Kinetics and Mechanism of Methanol Conversion over Anatase Titania Nanoshapes

The kinetics and mechanism of methanol dehydration, redox, and oxidative coupling were investigated at 300 °C under dilute oxygen concentration over anatase TiO2 nanoplates and truncated-bipyramidal nanocrystals in order to understand the surface structure effect of TiO2. The two TiO2 nanoshapes displayed both (001) and (101) facets, with a higher fraction of the (001) facet exposed on the nanoplates, while truncated-bipyramidal nanocrystals were dominated by the (101) facet. A kinetic study using in situ titration with ammonia shows that the active sites for methanol dehydration are acidic and nonequivalent in comparison to redox and oxidative coupling. In situ FTIR spectroscopy reveals that adsorbed methoxy is the dominant surface species for all reactions, while the observed methanol dimer is found to be a spectator species through isotopic methanol exchange, supporting the dissociative mechanism for methanol dehydration via surface methoxy over TiO2 surfaces. Density functional theory calculations show that the formation of dimethyl ether involves the C–H bond dissociation of an adsorbed methoxy, followed by coupling with another surface methoxy on the 5-fold-coordinated Ti cations on the (101) surface, similar to the mechanism reported on the (001) surface.
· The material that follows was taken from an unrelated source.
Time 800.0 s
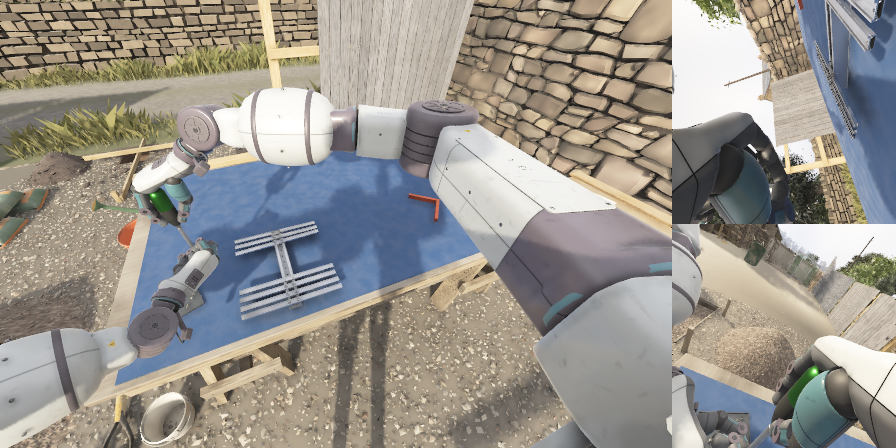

Kinetic isotope effects are observed for dimethyl ether, formaldehyde, and methyl formate in the presence of deuterated methanol (CD3OH and CD3OD), confirming that the cleavage of the C–H bond is the rate-limiting step for the formation of these products. A comparison between estimated kinetic parameters for methanol dehydration over various TiO2 nanocrystals suggests that (001) has a higher dehydration reactivity in comparison to (101), but the surface density of active sites could be limited by the presence of residual fluorine atoms originating from the synthesis. The (001) surface of TiO2 is also more active than the (101) surface in redox and oxidative coupling of methanol, which is due to the reactive surface oxygen on (001) in comparison to the (101) surface.